Monday 9 August 2021

Mubi Monday: Black Bear (2020)

Warning - I wouldn't consider the following information spoilers, BUT I would advise that it is best to go into Black Bear completely blind. So please do yourself a favour, avoid any reviews of the film until you've seen it for yourself.

The second full feature from writer-director Lawrence Michael Levine, Black Bear starts off feeling like something very familiar - a filmmaker (Aubrey Plaza) is welcomed as a guest into the home of a couple with a strained relationship (played by Christopher Abbott and Sarah Gadon). Snippy conversation turns increasingly sour as tension rises. You've seen moments onscreen that explore that kind of atmosphere before. But then things change. A second part presents the actors given different roles, and viewers are now looking at the actual act of creating a fictional piece akin to what we've just been watching. And this is where things really start to get interesting.

Although I appreciate that I didn't know what Black Bear was going to be about, I think I would have enjoyed it even more if I'd been aware of the structural upheaval that was coming along after the first main section. The constant sense of discomfort and unease had me feeling that the film would become a tiresome experience. Thankfully, the big shift in focus makes everything so much better, including what you've just been watching.

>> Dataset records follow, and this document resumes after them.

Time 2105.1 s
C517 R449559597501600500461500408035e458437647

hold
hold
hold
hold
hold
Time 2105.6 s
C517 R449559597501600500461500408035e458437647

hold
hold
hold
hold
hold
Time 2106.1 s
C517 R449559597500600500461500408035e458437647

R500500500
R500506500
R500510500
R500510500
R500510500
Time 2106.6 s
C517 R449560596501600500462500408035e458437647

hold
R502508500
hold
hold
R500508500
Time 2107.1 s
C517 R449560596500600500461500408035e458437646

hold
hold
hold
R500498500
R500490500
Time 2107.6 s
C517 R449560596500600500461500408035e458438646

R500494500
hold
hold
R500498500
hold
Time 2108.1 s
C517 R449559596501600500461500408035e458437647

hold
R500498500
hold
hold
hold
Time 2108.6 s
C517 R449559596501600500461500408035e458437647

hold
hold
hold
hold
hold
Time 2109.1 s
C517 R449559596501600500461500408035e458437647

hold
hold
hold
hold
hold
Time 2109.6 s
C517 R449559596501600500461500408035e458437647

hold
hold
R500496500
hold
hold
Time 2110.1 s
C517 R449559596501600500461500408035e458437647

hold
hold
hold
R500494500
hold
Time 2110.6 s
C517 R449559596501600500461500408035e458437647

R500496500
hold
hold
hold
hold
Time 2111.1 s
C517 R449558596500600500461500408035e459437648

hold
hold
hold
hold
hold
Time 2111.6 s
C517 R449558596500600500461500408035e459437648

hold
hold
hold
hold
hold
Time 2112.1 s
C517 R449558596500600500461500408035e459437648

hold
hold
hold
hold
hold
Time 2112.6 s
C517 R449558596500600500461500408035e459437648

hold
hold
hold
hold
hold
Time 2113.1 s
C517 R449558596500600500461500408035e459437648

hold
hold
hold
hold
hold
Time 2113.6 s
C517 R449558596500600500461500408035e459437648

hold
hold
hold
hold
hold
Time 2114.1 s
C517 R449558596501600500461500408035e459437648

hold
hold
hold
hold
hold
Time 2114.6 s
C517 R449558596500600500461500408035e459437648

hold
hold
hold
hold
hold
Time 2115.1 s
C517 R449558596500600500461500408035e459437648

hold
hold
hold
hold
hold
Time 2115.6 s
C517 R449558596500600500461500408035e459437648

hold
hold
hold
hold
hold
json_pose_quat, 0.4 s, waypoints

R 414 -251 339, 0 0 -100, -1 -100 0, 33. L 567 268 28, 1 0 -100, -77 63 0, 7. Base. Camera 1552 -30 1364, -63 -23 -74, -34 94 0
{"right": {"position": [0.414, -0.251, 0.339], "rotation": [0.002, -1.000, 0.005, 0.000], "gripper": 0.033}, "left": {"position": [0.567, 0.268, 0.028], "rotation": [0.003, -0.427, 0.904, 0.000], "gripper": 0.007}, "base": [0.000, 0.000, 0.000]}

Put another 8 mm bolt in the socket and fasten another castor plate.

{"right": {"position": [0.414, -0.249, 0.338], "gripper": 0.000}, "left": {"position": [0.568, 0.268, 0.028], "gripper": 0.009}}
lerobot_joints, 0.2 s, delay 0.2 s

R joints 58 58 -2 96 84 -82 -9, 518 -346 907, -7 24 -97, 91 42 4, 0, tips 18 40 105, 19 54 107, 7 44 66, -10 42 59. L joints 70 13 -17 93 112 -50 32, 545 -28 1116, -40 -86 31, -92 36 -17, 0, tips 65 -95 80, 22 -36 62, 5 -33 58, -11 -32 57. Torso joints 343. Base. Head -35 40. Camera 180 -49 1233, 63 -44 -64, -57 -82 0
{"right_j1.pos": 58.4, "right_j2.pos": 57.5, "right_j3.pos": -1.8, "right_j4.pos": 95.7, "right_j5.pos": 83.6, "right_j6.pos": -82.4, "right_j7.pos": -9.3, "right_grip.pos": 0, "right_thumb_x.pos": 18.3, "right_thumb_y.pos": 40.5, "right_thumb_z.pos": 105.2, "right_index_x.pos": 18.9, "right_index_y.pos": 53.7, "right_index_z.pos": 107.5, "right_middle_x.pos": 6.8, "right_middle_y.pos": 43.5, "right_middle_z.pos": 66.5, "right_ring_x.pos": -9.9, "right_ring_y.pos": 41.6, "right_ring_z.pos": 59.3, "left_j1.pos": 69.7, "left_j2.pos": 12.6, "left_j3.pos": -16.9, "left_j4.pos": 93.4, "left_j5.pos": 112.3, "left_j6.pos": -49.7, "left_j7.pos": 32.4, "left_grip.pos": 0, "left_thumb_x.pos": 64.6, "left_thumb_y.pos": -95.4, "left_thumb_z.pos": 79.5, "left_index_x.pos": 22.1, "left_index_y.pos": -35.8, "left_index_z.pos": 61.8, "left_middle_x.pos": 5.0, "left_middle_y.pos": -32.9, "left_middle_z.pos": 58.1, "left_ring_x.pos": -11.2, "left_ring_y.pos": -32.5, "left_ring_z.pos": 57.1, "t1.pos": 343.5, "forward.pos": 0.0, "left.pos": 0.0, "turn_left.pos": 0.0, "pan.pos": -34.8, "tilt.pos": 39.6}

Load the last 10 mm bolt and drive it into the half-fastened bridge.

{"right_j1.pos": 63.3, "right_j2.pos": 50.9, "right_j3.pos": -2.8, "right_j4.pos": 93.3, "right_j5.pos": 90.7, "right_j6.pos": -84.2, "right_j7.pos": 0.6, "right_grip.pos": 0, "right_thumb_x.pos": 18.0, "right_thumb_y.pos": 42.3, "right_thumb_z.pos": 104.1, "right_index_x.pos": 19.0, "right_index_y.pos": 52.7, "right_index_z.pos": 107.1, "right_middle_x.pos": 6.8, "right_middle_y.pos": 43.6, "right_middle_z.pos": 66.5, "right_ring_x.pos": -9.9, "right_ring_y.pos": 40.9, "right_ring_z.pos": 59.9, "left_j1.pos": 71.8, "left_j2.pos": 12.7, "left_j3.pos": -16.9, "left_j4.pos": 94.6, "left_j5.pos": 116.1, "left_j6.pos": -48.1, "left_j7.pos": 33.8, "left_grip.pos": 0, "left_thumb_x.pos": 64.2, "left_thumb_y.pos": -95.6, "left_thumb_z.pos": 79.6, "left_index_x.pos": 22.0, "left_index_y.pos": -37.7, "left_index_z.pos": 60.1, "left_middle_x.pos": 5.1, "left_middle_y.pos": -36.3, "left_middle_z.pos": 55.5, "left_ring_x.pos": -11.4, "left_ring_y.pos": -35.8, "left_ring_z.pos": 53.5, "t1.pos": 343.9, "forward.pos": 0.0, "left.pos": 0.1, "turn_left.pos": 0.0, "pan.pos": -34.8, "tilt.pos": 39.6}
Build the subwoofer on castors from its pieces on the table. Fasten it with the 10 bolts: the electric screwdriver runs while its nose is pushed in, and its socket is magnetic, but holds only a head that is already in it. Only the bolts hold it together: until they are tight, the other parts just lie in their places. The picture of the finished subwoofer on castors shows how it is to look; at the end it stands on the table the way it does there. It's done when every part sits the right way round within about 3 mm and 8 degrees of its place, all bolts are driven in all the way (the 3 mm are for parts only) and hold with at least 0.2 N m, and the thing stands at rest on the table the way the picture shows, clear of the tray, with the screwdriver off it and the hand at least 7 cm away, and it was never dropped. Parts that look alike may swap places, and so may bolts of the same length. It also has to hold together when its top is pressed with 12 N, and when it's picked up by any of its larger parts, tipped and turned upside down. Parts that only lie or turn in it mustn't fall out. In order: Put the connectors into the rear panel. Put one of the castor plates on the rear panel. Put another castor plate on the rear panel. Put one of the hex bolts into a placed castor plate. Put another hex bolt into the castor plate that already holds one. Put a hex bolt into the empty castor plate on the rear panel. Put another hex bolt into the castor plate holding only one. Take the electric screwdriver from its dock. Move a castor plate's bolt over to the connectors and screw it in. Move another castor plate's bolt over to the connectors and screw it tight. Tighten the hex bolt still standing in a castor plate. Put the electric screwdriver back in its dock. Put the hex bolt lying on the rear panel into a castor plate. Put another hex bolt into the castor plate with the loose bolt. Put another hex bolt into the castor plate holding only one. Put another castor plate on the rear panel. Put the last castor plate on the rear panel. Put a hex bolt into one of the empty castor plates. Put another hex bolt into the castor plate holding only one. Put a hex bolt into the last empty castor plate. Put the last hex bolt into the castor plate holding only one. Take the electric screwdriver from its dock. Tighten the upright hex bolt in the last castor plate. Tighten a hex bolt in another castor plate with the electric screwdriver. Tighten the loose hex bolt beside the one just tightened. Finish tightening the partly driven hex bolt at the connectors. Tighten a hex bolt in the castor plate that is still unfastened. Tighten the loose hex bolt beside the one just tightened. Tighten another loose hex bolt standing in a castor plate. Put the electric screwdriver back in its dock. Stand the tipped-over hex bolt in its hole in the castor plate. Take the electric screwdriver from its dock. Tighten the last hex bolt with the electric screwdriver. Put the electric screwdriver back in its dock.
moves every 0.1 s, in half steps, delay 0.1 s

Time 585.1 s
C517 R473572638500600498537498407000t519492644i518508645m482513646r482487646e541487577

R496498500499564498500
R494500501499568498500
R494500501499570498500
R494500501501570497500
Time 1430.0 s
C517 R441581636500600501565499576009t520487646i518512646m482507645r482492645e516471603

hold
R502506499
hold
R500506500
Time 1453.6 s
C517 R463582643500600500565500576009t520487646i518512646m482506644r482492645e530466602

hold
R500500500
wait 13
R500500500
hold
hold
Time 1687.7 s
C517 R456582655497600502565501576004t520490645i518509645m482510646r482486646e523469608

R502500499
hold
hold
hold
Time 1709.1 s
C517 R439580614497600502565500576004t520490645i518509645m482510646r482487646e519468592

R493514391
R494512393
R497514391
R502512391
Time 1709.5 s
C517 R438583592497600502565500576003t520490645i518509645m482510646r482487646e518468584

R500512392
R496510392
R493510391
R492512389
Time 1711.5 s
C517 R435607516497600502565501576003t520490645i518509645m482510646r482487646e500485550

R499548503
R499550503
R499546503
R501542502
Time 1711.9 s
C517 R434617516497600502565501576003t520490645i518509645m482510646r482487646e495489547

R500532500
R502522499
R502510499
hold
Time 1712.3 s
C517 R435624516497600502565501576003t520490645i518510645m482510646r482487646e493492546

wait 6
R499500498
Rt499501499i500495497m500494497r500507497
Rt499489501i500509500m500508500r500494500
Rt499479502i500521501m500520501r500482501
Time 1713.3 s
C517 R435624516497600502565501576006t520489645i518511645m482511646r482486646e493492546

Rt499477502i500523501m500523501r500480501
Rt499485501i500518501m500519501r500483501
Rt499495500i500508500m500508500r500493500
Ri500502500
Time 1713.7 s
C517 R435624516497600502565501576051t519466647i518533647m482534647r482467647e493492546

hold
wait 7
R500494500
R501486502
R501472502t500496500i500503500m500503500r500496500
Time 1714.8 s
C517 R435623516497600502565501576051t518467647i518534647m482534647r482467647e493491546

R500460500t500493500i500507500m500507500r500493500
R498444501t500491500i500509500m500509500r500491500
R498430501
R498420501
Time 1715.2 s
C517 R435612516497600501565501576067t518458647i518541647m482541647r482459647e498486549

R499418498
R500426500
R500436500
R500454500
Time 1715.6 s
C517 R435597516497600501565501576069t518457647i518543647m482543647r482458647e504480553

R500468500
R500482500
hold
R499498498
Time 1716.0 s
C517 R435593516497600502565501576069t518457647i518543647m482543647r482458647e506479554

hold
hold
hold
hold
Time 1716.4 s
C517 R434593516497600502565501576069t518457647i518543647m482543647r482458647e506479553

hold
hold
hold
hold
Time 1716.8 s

Although they take on different roles within each main story segment, Plaza, Abbott, and Gadon are consistently excellent. Plaza is especially impressive in a role that feels more removed from the kind of thing she's done before (and the casting initially, and cannily, allows her to first embody exactly the sort of thing we've seen her do so often already), and both Abbott and Gadon are happy to play characters with layers of deviousness and unpleasantness to them.

Apparently based on some of Levine's dreams, what you get here is a thought-provoking look at just how far some people go to produce a performance from actors, and how manipulative that process can be. You can equate that with any of the more innocuous moments you may have heard of - such as Wes Craven helping Drew Barrymore to act upset by reminding her of stories of animal cruelty - or you can easily consider onscreen performances that came from much more difficult, and problematic, circumstances. The most egregious example of this, in my view, would be some of the work of Bernardo Bertolucci and Alejandro Jodorowsky - men who have delivered some amazing art, but at what cost to women being directed by them.

A film that works well for the actors, as well as being ABOUT actors, Black Bear also explores gaslighting, consent, and abuse. There are toxic relationships on display, as well as toxic environments. Perhaps it's all a very clear analogy for sexual abuse, or perhaps, even more disturbingly for us film fans, it's a damning indictment of methods that are used far too often on film sets where the person in creative control gets to do whatever he (and it's invariably a male in such cases) damn well pleases.